Sebulan Pascabanjir, 12 Kecamatan di Aceh Utara Masih Alami Gangguan Sinyal

Sebulan Pascabanjir, 12 Kecamatan di Aceh Utara Masih Alami Gangguan Sinyal
Kepala Dinas Komunikasi, Informatika dan Persandian Kabupaten Aceh Utara, Halidi MM

ACEH UTARA — Memasuki satu bulan pascabanjir besar yang melanda Kabupaten Aceh Utara, gangguan jaringan telekomunikasi masih terjadi di hampir separuh wilayah daerah tersebut. Hingga Kamis (25/12/25), tercatat sebanyak 12 kecamatan belum menikmati layanan sinyal telekomunikasi secara normal.

Kepala Dinas Komunikasi, Informatika, dan Persandian (Diskominfosa) Aceh Utara, Halidi, MM, Jumat (26/12/2025), mengatakan pemulihan jaringan belum sepenuhnya berjalan akibat sejumlah kendala teknis di lapangan.
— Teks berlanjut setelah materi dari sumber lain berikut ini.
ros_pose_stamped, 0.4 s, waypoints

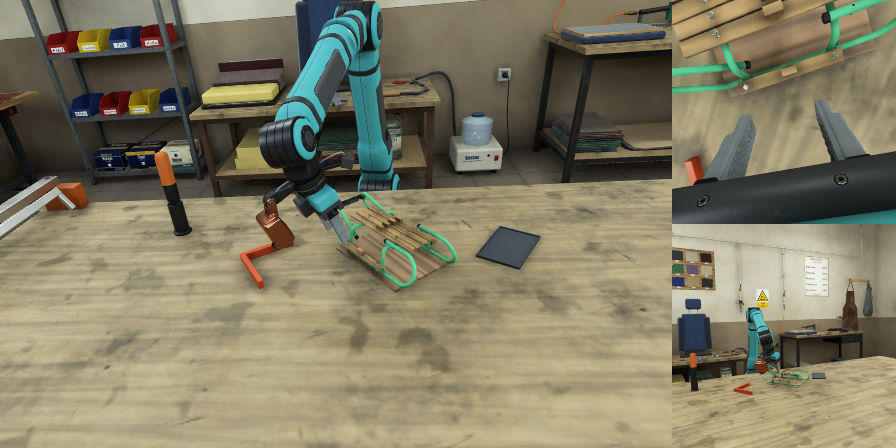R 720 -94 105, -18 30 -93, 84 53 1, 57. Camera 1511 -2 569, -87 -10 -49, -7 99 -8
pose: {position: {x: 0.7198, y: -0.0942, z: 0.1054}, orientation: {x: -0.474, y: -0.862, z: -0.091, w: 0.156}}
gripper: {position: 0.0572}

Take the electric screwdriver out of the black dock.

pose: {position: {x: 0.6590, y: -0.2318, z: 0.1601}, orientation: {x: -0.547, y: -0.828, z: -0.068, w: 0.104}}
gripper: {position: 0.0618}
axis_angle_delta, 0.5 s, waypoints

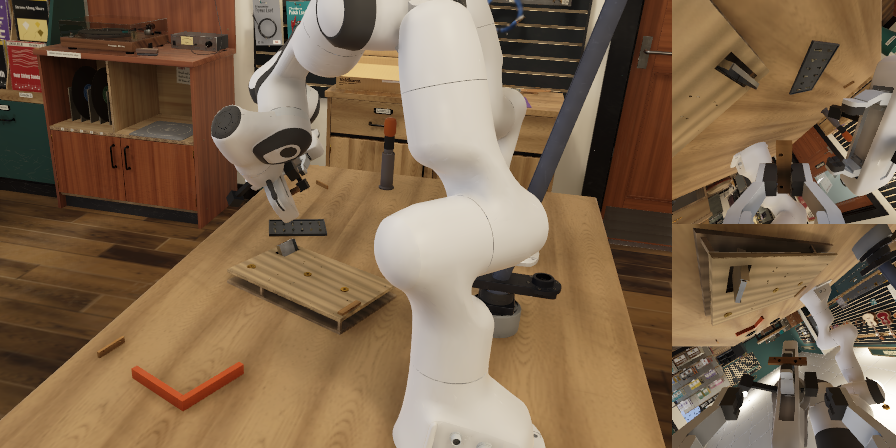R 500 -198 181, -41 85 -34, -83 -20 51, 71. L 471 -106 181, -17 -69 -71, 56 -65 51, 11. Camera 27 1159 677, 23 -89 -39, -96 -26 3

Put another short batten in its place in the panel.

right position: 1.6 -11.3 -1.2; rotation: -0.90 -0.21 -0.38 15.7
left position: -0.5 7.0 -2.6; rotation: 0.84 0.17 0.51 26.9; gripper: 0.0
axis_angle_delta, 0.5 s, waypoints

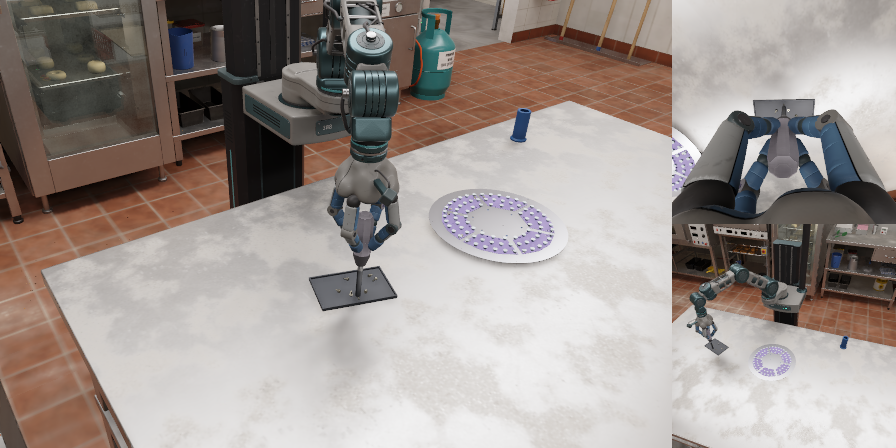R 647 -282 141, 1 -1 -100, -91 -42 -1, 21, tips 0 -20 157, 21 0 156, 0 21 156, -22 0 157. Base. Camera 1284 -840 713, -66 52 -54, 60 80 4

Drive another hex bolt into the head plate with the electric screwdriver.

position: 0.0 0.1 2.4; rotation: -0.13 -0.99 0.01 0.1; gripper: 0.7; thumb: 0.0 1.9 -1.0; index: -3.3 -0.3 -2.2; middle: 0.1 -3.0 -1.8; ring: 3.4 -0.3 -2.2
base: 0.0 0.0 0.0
“Dari total 27 kecamatan, baru 15 kecamatan yang jaringan telekomunikasinya kembali normal. Sementara 12 kecamatan lainnya masih mengalami gangguan. Artinya, hampir separuh wilayah Aceh Utara masih terdampak masalah sinyal,” ujar Halidi.

Adapun kecamatan yang masih mengalami gangguan jaringan telekomunikasi meliputi Baktiya, Baktiya Barat, Banda Baro, Cot Girek, Dewantara, Langkahan, Lapang, Lhoksukon, Muara Batu, Nisam, Seunuddon, Pirak Timu, dan Simpang Keramat.

Terkendala Suplai Listrik

Halidi menjelaskan, pihaknya terus mendorong operator telekomunikasi, khususnya PT Telkomsel, agar segera melakukan pemulihan jaringan secara menyeluruh. Namun, upaya tersebut masih terkendala oleh suplai listrik yang belum pulih di sejumlah wilayah terdampak banjir.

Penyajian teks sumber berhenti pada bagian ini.